Correlation Between High Income and Short Term
Can any of the company-specific risk be diversified away by investing in both High Income and Short Term at the same time? Although using a correlation coefficient on its own may not help to predict future stock returns, this module helps to understand the diversifiable risk of combining High Income and Short Term into the same portfolio, which is an essential part of the fundamental portfolio management process.
By analyzing existing cross correlation between High Income Fund and Short Term Bond Fund, you can compare the effects of market volatilities on High Income and Short Term and check how they will diversify away market risk if combined in the same portfolio for a given time horizon. You can also utilize pair trading strategies of matching a long position in High Income with a short position of Short Term. Check out your portfolio center.
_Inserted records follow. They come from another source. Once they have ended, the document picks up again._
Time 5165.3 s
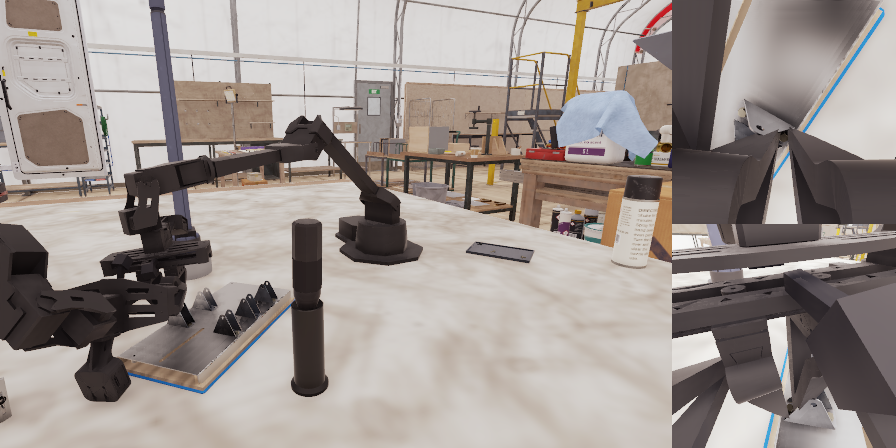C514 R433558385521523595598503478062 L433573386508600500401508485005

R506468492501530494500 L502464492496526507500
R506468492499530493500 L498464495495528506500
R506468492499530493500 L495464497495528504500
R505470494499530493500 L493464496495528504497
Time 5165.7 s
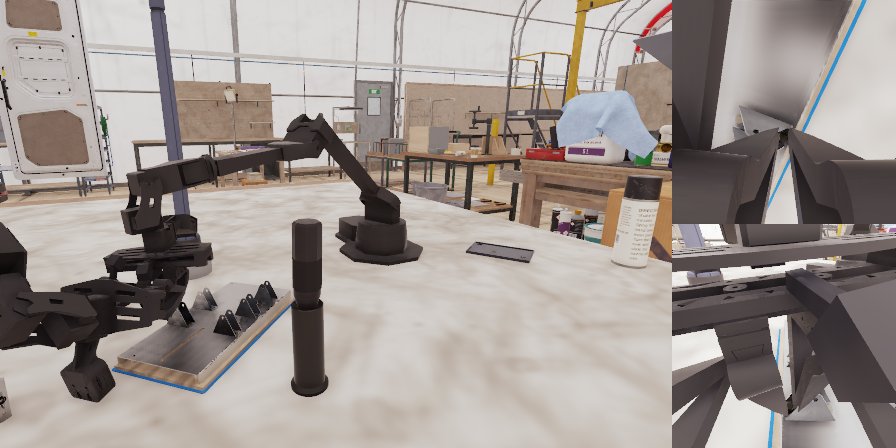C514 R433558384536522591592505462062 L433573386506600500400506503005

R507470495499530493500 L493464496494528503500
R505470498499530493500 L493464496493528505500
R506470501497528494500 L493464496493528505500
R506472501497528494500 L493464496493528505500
Please also check ongoing floating volatility patterns of High Income and Short Term.
Diversification Opportunities for High Income and Short Term
0.56 | Correlation Coefficient |
Very weak diversification
The 3 months correlation between High and Short is 0.56. Overlapping area represents the amount of risk that can be diversified away by holding High Income Fund and Short Term Bond Fund in the same portfolio, assuming nothing else is changed. The correlation between historical prices or returns on Short Term Bond and High Income is a relative statistical measure of the degree to which these equity instruments tend to move together. The correlation coefficient measures the extent to which returns on High Income Fund are associated (or correlated) with Short Term. Values of the correlation coefficient range from -1 to +1, where. The correlation of zero (0) is possible when the price movement of Short Term Bond has no effect on the direction of High Income i.e., High Income and Short Term go up and down completely randomly.
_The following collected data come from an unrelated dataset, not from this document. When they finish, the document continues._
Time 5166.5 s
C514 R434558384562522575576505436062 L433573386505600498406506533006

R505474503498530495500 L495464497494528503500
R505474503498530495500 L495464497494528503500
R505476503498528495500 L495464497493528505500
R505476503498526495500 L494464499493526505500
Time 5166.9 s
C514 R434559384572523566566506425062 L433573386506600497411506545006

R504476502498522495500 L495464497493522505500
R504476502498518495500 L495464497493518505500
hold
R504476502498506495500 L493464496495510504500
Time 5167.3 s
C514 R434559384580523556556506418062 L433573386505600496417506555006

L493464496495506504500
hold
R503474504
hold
Pair Corralation between High Income and Short Term
Assuming the 90 days horizon High Income Fund is expected to under-perform the Short Term. In addition to that, High Income is 1.71 times more volatile than Short Term Bond Fund. It trades about -0.03 of its total potential returns per unit of risk. Short Term Bond Fund is currently generating about 0.02 per unit of volatility. If you would invest 905.00 in Short Term Bond Fund on September 26, 2024 and sell it today you would earn a total of 1.00 from holding Short Term Bond Fund or generate 0.11% return on investment over 90 days.
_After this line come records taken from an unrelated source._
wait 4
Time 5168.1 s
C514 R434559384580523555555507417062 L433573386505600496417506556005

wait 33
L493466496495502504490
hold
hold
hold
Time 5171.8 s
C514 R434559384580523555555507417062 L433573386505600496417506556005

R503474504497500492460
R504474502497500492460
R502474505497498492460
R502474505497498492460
Time Period | 3 Months [change] |
Direction | Moves Together |
Strength | Weak |
Accuracy | 97.62% |
Values | Daily Returns |
High Income Fund vs. Short Term Bond Fund
Performance |
Timeline |
High Income Fund |
Short Term Bond |
High Income and Short Term Volatility Contrast
Predicted Return Density |
Returns |
Pair Trading with High Income and Short Term
The main advantage of trading using opposite High Income and Short Term positions is that it hedges away some unsystematic risk. Because of two separate transactions, even if High Income position performs unexpectedly, Short Term can make up some of the losses. Pair trading also minimizes risk from directional movements in the market. For example, if an entire industry or sector drops because of unexpected headlines, the short position in Short Term will offset losses from the drop in Short Term's long position.High Income vs. Capital Growth Fund | High Income vs. Emerging Markets Fund | High Income vs. International Fund International | High Income vs. Growth Income Fund |
Short Term vs. Capital Growth Fund | Short Term vs. Emerging Markets Fund | Short Term vs. High Income Fund | Short Term vs. International Fund International |
Check out your portfolio center.Note that this page's information should be used as a complementary analysis to find the right mix of equity instruments to add to your existing portfolios or create a brand new portfolio. You can also try the Economic Indicators module to top statistical indicators that provide insights into how an economy is performing.